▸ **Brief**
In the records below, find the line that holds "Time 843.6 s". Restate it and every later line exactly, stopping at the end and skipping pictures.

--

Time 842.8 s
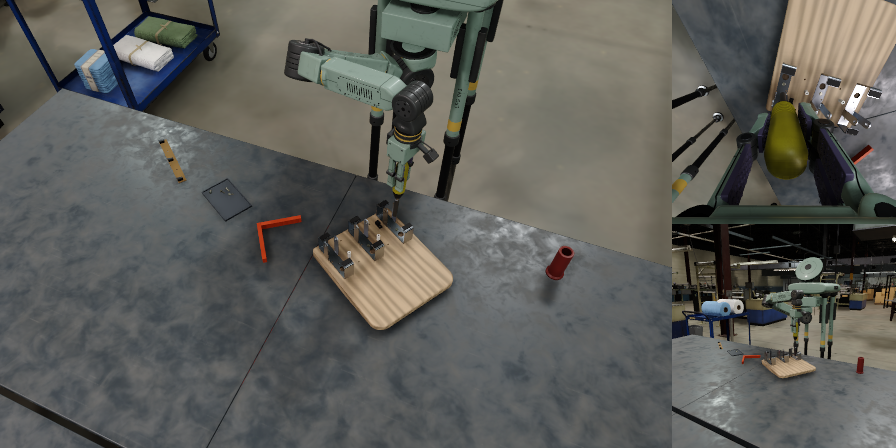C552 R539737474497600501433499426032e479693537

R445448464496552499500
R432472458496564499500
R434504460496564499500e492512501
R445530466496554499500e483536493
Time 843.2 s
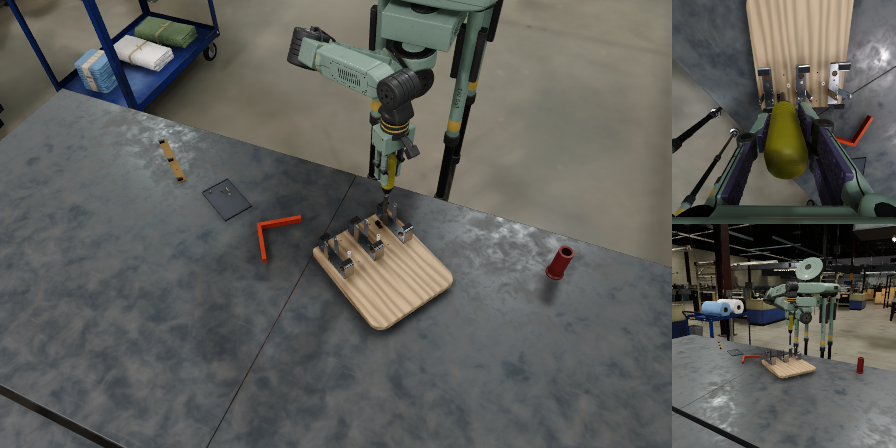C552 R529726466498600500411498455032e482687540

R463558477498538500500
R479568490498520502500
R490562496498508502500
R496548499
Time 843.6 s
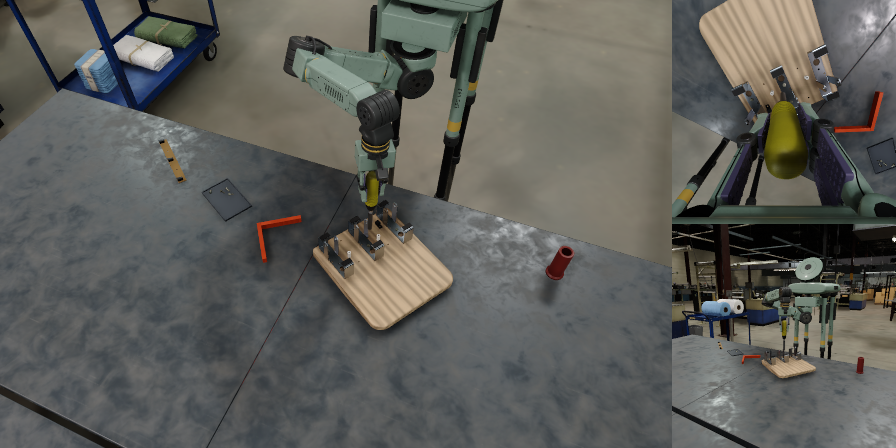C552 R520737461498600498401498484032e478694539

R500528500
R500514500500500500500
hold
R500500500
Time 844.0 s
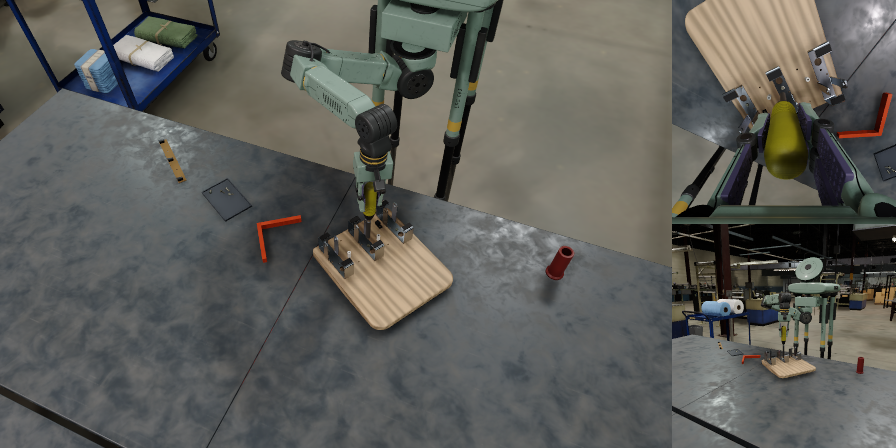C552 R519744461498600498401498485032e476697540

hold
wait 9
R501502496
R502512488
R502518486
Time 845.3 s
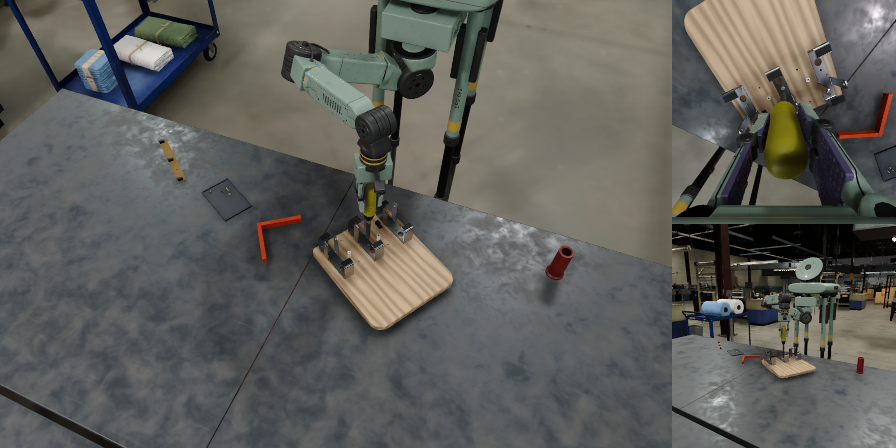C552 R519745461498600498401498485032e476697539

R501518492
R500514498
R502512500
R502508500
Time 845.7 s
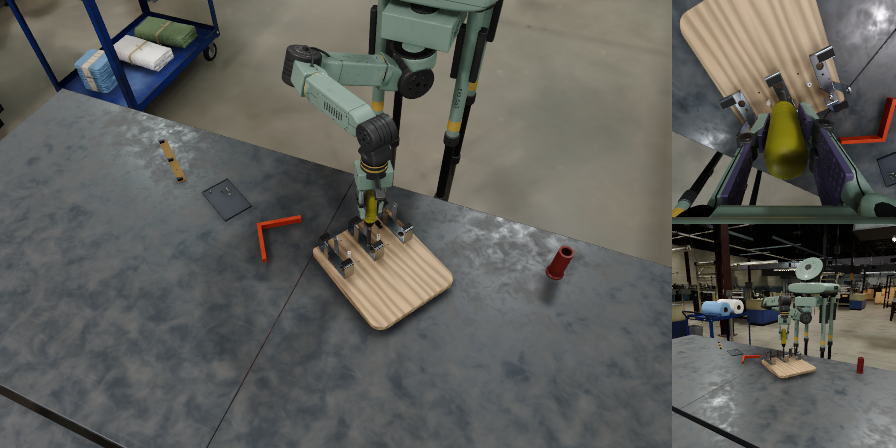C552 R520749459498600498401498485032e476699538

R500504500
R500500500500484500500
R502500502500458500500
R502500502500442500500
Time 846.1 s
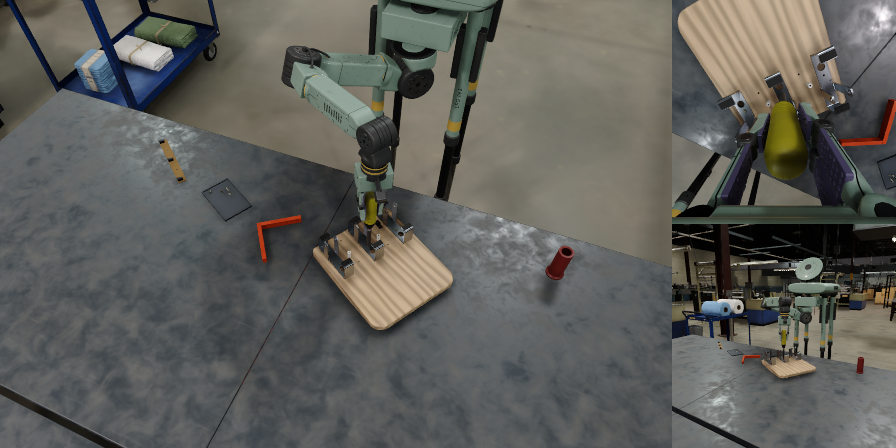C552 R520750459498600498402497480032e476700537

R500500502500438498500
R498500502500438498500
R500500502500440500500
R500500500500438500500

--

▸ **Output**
Time 843.6 s
C552 R520737461498600498401498484032e478694539

R500528500
R500514500500500500500
hold
R500500500
Time 844.0 s
C552 R519744461498600498401498485032e476697540

hold
wait 9
R501502496
R502512488
R502518486
Time 845.3 s
C552 R519745461498600498401498485032e476697539

R501518492
R500514498
R502512500
R502508500
Time 845.7 s
C552 R520749459498600498401498485032e476699538

R500504500
R500500500500484500500
R502500502500458500500
R502500502500442500500
Time 846.1 s
C552 R520750459498600498402497480032e476700537

R500500502500438498500
R498500502500438498500
R500500502500440500500
R500500500500438500500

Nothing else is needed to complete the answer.